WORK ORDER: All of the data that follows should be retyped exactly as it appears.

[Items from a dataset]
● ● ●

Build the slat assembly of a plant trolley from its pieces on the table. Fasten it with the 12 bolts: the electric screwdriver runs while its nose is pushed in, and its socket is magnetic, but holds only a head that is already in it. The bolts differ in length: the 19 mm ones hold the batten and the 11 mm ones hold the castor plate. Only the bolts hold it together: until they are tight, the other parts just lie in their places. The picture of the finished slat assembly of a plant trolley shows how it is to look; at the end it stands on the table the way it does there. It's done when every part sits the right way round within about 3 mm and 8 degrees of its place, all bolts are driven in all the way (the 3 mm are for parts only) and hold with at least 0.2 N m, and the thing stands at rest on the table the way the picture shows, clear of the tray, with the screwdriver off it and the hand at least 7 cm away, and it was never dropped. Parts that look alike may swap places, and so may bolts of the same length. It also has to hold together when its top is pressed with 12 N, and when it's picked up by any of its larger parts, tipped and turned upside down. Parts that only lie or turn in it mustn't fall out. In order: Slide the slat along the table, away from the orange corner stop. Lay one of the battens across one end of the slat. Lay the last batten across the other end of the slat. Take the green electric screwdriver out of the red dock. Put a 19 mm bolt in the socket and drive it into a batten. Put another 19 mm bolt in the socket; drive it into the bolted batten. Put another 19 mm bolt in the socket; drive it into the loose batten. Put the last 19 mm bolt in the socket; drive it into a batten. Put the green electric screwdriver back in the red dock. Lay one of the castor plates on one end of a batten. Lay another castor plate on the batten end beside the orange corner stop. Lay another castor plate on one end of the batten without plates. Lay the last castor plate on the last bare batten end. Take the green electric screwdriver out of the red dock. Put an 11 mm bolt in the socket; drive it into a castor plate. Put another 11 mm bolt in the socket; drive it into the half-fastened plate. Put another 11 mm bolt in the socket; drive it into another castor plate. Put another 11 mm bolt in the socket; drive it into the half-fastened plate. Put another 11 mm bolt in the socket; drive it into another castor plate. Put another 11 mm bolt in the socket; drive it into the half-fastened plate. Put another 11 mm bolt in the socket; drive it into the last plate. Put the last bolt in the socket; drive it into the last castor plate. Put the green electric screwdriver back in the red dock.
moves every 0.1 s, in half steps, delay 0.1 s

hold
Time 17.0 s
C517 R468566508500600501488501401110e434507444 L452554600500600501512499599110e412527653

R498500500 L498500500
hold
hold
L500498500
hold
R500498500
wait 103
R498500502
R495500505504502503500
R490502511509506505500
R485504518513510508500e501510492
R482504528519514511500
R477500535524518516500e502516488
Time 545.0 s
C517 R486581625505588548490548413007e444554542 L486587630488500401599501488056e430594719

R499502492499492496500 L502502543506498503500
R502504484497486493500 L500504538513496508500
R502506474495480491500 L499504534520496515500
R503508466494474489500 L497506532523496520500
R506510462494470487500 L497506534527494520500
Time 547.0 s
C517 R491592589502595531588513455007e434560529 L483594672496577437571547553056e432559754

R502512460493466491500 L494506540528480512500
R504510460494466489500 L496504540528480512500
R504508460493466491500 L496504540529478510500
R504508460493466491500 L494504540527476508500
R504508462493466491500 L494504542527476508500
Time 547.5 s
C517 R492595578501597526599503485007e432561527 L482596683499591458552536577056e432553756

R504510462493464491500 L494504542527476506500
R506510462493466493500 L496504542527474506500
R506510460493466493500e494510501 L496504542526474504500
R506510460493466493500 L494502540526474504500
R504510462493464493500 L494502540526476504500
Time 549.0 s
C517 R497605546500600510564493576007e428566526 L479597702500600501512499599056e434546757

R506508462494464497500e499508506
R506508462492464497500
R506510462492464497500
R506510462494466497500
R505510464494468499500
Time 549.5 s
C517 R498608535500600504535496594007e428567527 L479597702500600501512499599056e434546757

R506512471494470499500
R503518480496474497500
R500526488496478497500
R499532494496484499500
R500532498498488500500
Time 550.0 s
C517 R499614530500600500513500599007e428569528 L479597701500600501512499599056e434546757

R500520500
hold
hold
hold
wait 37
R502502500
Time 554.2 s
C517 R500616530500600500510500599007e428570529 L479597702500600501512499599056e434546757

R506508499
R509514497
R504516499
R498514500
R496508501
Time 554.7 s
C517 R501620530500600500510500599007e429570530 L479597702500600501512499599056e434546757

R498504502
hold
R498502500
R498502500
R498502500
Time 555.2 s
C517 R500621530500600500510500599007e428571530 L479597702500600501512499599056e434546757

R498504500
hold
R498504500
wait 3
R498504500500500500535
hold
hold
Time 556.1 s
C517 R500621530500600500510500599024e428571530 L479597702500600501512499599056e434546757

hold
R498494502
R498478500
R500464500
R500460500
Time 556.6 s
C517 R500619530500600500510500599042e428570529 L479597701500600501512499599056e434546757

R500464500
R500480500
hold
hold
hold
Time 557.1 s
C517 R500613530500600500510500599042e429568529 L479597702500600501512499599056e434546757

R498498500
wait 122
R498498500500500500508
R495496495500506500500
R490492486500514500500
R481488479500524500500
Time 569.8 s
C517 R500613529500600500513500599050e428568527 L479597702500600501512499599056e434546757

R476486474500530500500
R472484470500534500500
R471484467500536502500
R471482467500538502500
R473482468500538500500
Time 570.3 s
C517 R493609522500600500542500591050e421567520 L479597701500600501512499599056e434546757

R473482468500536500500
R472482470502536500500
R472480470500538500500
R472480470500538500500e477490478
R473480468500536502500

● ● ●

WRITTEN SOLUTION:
Build the slat assembly of a plant trolley from its pieces on the table. Fasten it with the 12 bolts: the electric screwdriver runs while its nose is pushed in, and its socket is magnetic, but holds only a head that is already in it. The bolts differ in length: the 19 mm ones hold the batten and the 11 mm ones hold the castor plate. Only the bolts hold it together: until they are tight, the other parts just lie in their places. The picture of the finished slat assembly of a plant trolley shows how it is to look; at the end it stands on the table the way it does there. It's done when every part sits the right way round within about 3 mm and 8 degrees of its place, all bolts are driven in all the way (the 3 mm are for parts only) and hold with at least 0.2 N m, and the thing stands at rest on the table the way the picture shows, clear of the tray, with the screwdriver off it and the hand at least 7 cm away, and it was never dropped. Parts that look alike may swap places, and so may bolts of the same length. It also has to hold together when its top is pressed with 12 N, and when it's picked up by any of its larger parts, tipped and turned upside down. Parts that only lie or turn in it mustn't fall out. In order: Slide the slat along the table, away from the orange corner stop. Lay one of the battens across one end of the slat. Lay the last batten across the other end of the slat. Take the green electric screwdriver out of the red dock. Put a 19 mm bolt in the socket and drive it into a batten. Put another 19 mm bolt in the socket; drive it into the bolted batten. Put another 19 mm bolt in the socket; drive it into the loose batten. Put the last 19 mm bolt in the socket; drive it into a batten. Put the green electric screwdriver back in the red dock. Lay one of the castor plates on one end of a batten. Lay another castor plate on the batten end beside the orange corner stop. Lay another castor plate on one end of the batten without plates. Lay the last castor plate on the last bare batten end. Take the green electric screwdriver out of the red dock. Put an 11 mm bolt in the socket; drive it into a castor plate. Put another 11 mm bolt in the socket; drive it into the half-fastened plate. Put another 11 mm bolt in the socket; drive it into another castor plate. Put another 11 mm bolt in the socket; drive it into the half-fastened plate. Put another 11 mm bolt in the socket; drive it into another castor plate. Put another 11 mm bolt in the socket; drive it into the half-fastened plate. Put another 11 mm bolt in the socket; drive it into the last plate. Put the last bolt in the socket; drive it into the last castor plate. Put the green electric screwdriver back in the red dock.
moves every 0.1 s, in half steps, delay 0.1 s

hold
Time 17.0 s
C517 R468566508500600501488501401110e434507444 L452554600500600501512499599110e412527653

R498500500 L498500500
hold
hold
L500498500
hold
R500498500
wait 103
R498500502
R495500505504502503500
R490502511509506505500
R485504518513510508500e501510492
R482504528519514511500
R477500535524518516500e502516488
Time 545.0 s
C517 R486581625505588548490548413007e444554542 L486587630488500401599501488056e430594719

R499502492499492496500 L502502543506498503500
R502504484497486493500 L500504538513496508500
R502506474495480491500 L499504534520496515500
R503508466494474489500 L497506532523496520500
R506510462494470487500 L497506534527494520500
Time 547.0 s
C517 R491592589502595531588513455007e434560529 L483594672496577437571547553056e432559754

R502512460493466491500 L494506540528480512500
R504510460494466489500 L496504540528480512500
R504508460493466491500 L496504540529478510500
R504508460493466491500 L494504540527476508500
R504508462493466491500 L494504542527476508500
Time 547.5 s
C517 R492595578501597526599503485007e432561527 L482596683499591458552536577056e432553756

R504510462493464491500 L494504542527476506500
R506510462493466493500 L496504542527474506500
R506510460493466493500e494510501 L496504542526474504500
R506510460493466493500 L494502540526474504500
R504510462493464493500 L494502540526476504500
Time 549.0 s
C517 R497605546500600510564493576007e428566526 L479597702500600501512499599056e434546757

R506508462494464497500e499508506
R506508462492464497500
R506510462492464497500
R506510462494466497500
R505510464494468499500
Time 549.5 s
C517 R498608535500600504535496594007e428567527 L479597702500600501512499599056e434546757

R506512471494470499500
R503518480496474497500
R500526488496478497500
R499532494496484499500
R500532498498488500500
Time 550.0 s
C517 R499614530500600500513500599007e428569528 L479597701500600501512499599056e434546757

R500520500
hold
hold
hold
wait 37
R502502500
Time 554.2 s
C517 R500616530500600500510500599007e428570529 L479597702500600501512499599056e434546757

R506508499
R509514497
R504516499
R498514500
R496508501
Time 554.7 s
C517 R501620530500600500510500599007e429570530 L479597702500600501512499599056e434546757

R498504502
hold
R498502500
R498502500
R498502500
Time 555.2 s
C517 R500621530500600500510500599007e428571530 L479597702500600501512499599056e434546757

R498504500
hold
R498504500
wait 3
R498504500500500500535
hold
hold
Time 556.1 s
C517 R500621530500600500510500599024e428571530 L479597702500600501512499599056e434546757

hold
R498494502
R498478500
R500464500
R500460500
Time 556.6 s
C517 R500619530500600500510500599042e428570529 L479597701500600501512499599056e434546757

R500464500
R500480500
hold
hold
hold
Time 557.1 s
C517 R500613530500600500510500599042e429568529 L479597702500600501512499599056e434546757

R498498500
wait 122
R498498500500500500508
R495496495500506500500
R490492486500514500500
R481488479500524500500
Time 569.8 s
C517 R500613529500600500513500599050e428568527 L479597702500600501512499599056e434546757

R476486474500530500500
R472484470500534500500
R471484467500536502500
R471482467500538502500
R473482468500538500500
Time 570.3 s
C517 R493609522500600500542500591050e421567520 L479597701500600501512499599056e434546757

R473482468500536500500
R472482470502536500500
R472480470500538500500
R472480470500538500500e477490478
R473480468500536502500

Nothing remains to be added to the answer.